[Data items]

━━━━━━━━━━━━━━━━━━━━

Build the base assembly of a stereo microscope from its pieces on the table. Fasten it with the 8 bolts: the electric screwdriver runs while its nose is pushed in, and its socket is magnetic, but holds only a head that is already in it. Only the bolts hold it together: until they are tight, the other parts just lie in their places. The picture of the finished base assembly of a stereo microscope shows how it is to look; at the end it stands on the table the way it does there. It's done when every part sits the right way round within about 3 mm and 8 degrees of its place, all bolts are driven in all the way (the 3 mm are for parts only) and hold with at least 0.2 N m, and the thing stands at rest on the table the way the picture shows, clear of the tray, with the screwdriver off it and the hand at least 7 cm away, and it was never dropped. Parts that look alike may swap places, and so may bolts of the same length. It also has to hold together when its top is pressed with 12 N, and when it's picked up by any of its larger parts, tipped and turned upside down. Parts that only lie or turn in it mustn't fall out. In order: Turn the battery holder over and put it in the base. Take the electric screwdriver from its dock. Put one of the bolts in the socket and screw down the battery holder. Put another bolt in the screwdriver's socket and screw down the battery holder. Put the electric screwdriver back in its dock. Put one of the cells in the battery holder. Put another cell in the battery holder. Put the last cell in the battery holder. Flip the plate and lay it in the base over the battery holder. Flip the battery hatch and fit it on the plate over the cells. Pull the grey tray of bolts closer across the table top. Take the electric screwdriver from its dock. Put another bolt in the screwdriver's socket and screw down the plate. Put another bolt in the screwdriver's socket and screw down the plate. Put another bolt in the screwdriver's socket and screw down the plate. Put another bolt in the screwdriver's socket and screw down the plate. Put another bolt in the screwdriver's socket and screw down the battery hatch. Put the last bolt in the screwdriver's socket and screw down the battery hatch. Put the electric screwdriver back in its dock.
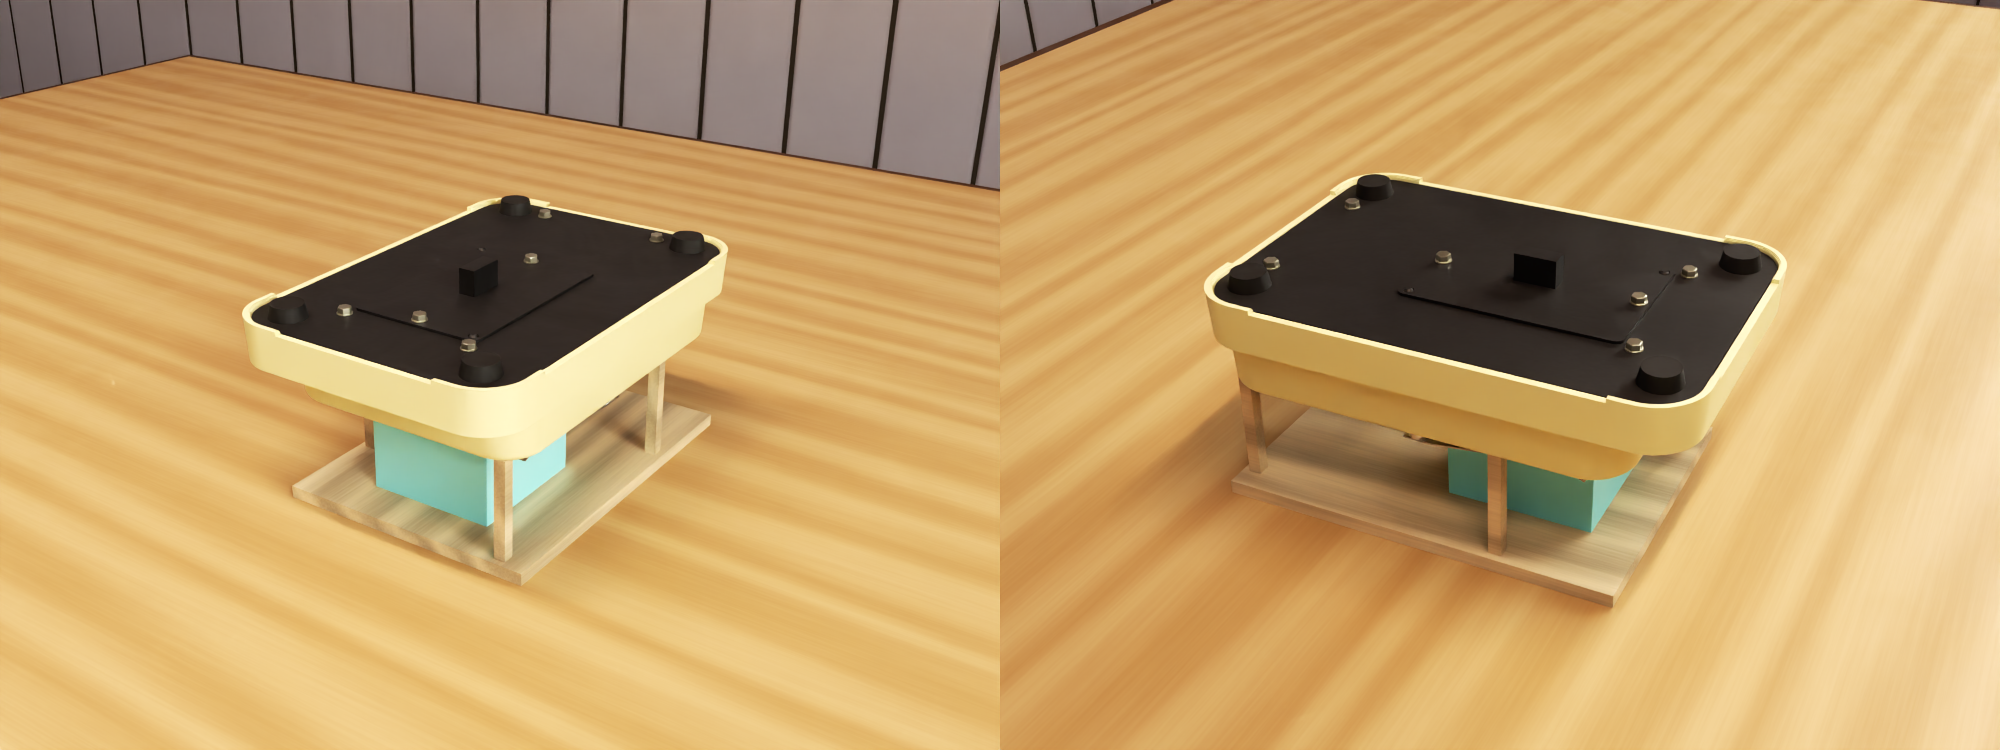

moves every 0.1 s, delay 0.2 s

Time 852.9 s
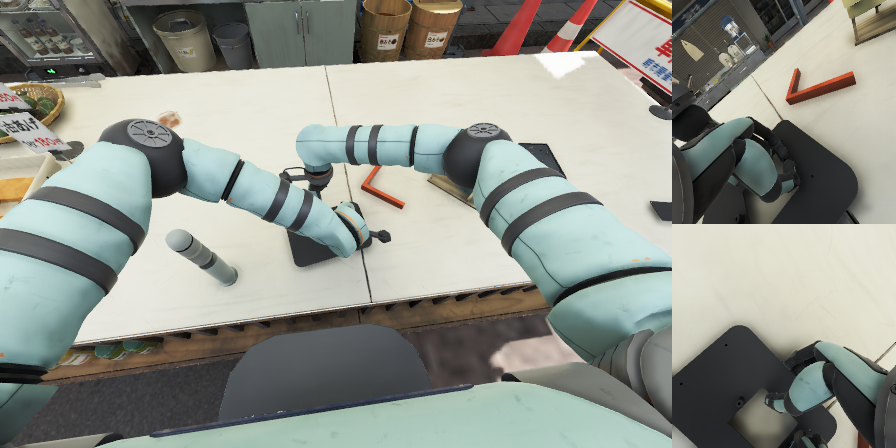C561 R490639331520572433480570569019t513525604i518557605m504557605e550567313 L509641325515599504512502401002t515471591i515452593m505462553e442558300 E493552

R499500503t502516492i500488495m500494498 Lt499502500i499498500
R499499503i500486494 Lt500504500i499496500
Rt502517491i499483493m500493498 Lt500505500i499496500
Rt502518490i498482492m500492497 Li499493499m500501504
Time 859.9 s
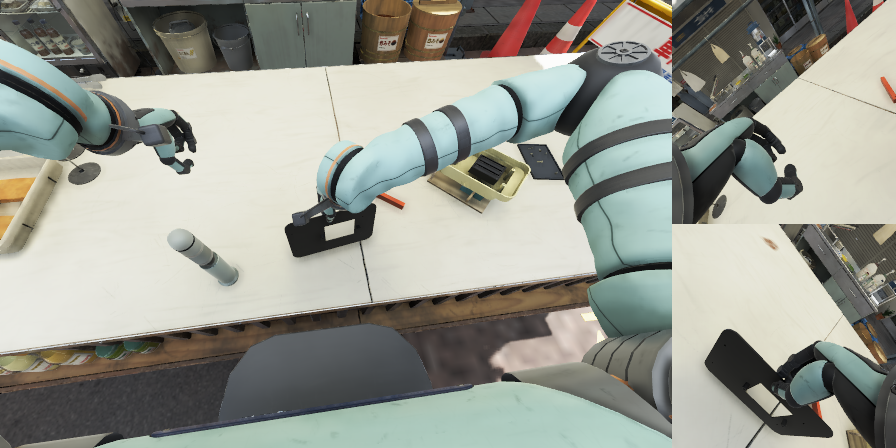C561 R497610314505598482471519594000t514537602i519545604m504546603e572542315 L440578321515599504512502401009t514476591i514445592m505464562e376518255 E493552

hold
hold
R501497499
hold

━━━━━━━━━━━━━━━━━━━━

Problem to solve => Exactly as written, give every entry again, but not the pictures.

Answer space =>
Build the base assembly of a stereo microscope from its pieces on the table. Fasten it with the 8 bolts: the electric screwdriver runs while its nose is pushed in, and its socket is magnetic, but holds only a head that is already in it. Only the bolts hold it together: until they are tight, the other parts just lie in their places. The picture of the finished base assembly of a stereo microscope shows how it is to look; at the end it stands on the table the way it does there. It's done when every part sits the right way round within about 3 mm and 8 degrees of its place, all bolts are driven in all the way (the 3 mm are for parts only) and hold with at least 0.2 N m, and the thing stands at rest on the table the way the picture shows, clear of the tray, with the screwdriver off it and the hand at least 7 cm away, and it was never dropped. Parts that look alike may swap places, and so may bolts of the same length. It also has to hold together when its top is pressed with 12 N, and when it's picked up by any of its larger parts, tipped and turned upside down. Parts that only lie or turn in it mustn't fall out. In order: Turn the battery holder over and put it in the base. Take the electric screwdriver from its dock. Put one of the bolts in the socket and screw down the battery holder. Put another bolt in the screwdriver's socket and screw down the battery holder. Put the electric screwdriver back in its dock. Put one of the cells in the battery holder. Put another cell in the battery holder. Put the last cell in the battery holder. Flip the plate and lay it in the base over the battery holder. Flip the battery hatch and fit it on the plate over the cells. Pull the grey tray of bolts closer across the table top. Take the electric screwdriver from its dock. Put another bolt in the screwdriver's socket and screw down the plate. Put another bolt in the screwdriver's socket and screw down the plate. Put another bolt in the screwdriver's socket and screw down the plate. Put another bolt in the screwdriver's socket and screw down the plate. Put another bolt in the screwdriver's socket and screw down the battery hatch. Put the last bolt in the screwdriver's socket and screw down the battery hatch. Put the electric screwdriver back in its dock.

moves every 0.1 s, delay 0.2 s

Time 852.9 s
C561 R490639331520572433480570569019t513525604i518557605m504557605e550567313 L509641325515599504512502401002t515471591i515452593m505462553e442558300 E493552

R499500503t502516492i500488495m500494498 Lt499502500i499498500
R499499503i500486494 Lt500504500i499496500
Rt502517491i499483493m500493498 Lt500505500i499496500
Rt502518490i498482492m500492497 Li499493499m500501504
Time 859.9 s
C561 R497610314505598482471519594000t514537602i519545604m504546603e572542315 L440578321515599504512502401009t514476591i514445592m505464562e376518255 E493552

hold
hold
R501497499
hold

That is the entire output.